# Peskin & Schroeder QFT，eq. (2.56) derivation

I'm trying to derive the eq.2.56 of P&S's QFT textbook step by step:

$$(\partial^2+m^2)D_R(x-y)=-i\delta^{(4)}(x-y). \tag{2.56}$$

I have no problem with the first step:

$$(\partial^2+m^2)D_R(x-y)=(\partial^2\theta(x^0-y^0))\langle0\rvert[\phi(x),\phi(y)]\rvert0\rangle+2(\partial_\mu\theta(x^0-y^0))(\partial^\mu\langle0\rvert[\phi(x),\phi(y)]\rvert0\rangle))+\theta(x^0-y^0)(\partial^2+m^2)\langle0\rvert[\phi(x),\phi(y)]\rvert0\rangle$$ (*)

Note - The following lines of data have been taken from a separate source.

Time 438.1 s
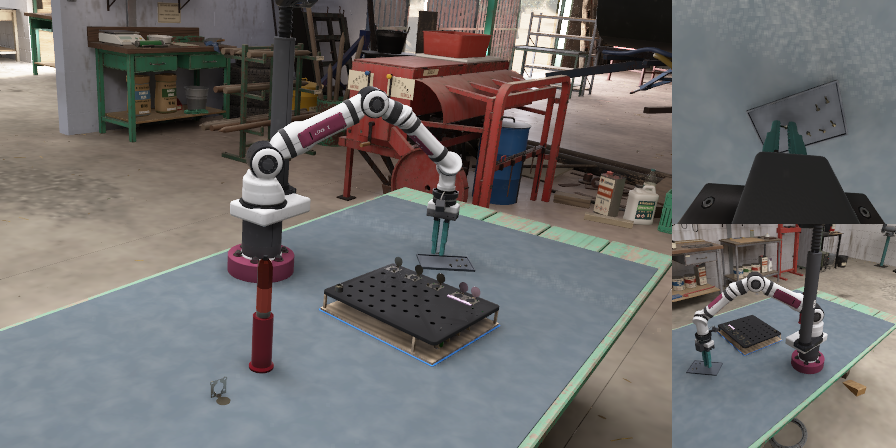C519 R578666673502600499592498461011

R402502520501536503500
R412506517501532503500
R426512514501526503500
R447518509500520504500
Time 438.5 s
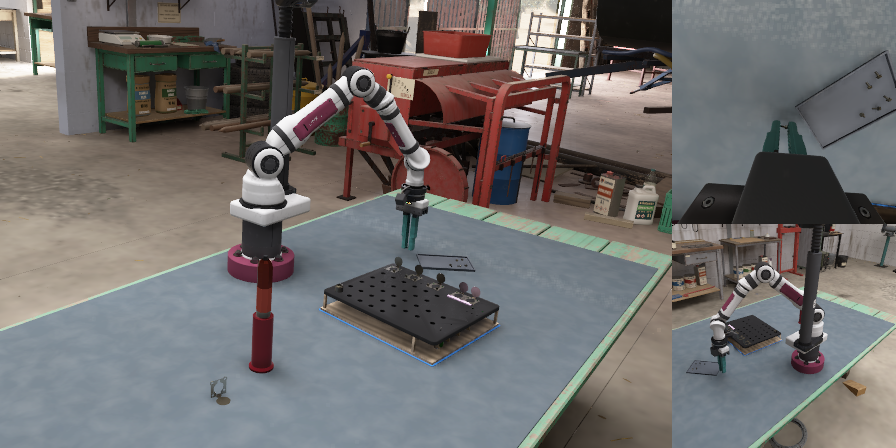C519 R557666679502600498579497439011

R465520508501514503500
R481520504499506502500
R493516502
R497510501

And here is what my derivation, please point out the mistakes I've made, I would be appreciated for your help:

1.for the third term in the RHS of the eq.(*):

I think it used the Klein-Gordon equation so that $$(\partial^2+m^2)\langle0\rvert[\phi(x),\phi(y)]\rvert0\rangle=\langle0\rvert[(\partial^2+m^2)\phi(x),\phi(y)]\rvert0\rangle+\langle0\rvert[\phi(x),(\partial^2+m^2)\phi(y)]\rvert0\rangle=0$$

2.for the first term in the RHS of the eq.(*):

Since $$\theta(x^0-y^0)$$ only contains the time variable, then only partial derivative wrt. time remained, then $$\partial^2\theta(x^0-y^0)=\partial_t\delta(x^0-y^0)$$, then

$$\partial_t\delta(x^0-y^0)\langle0\rvert[\phi(x),\phi(y)]\rvert0\rangle=-\delta(x^0-y^0)\partial_t\langle0\rvert[\phi(x),\phi(y)]\rvert0\rangle$$

in which the property of $$\delta$$ function $$f(x)\delta^\prime(x)=-f^\prime(x)\delta(x)$$ has been used.

3.for the second term in the RHS of the eq.(*):

it equals to $$2\delta(x^0-y^0)\partial_t\langle0\rvert[\phi(x),\phi(y)]\rvert0\rangle$$

Finally, combined the three terms we have obtained, we get:

$$\delta(x^0-y^0)\partial_t\langle0\rvert[\phi(x),\phi(y)]\rvert0\rangle$$

I think I have some troubles in dealing with $$\partial_t\langle0\rvert[\phi(x),\phi(y)]\rvert0\rangle$$, I think it should be:

$$\langle0\rvert[\partial_t\phi(x),\phi(y)]\rvert0\rangle+\langle0\rvert[\phi(x),\partial_t\phi(y)]\rvert0\rangle=\langle0\rvert[\pi(x),\phi(y)]\rvert0\rangle+\langle0\rvert[\phi(x),\pi(y)]\rvert0\rangle$$

but obviously, the authors do not really think so, where I am wrong? Thank you very much.

The derivatives in $$\partial^2+m^2$$ are only with respect to the $$x$$ argument, not the $$y$$ (clearly it can't be both). So in all your steps you have the right idea but only the term with $$\pi(x)$$ appears.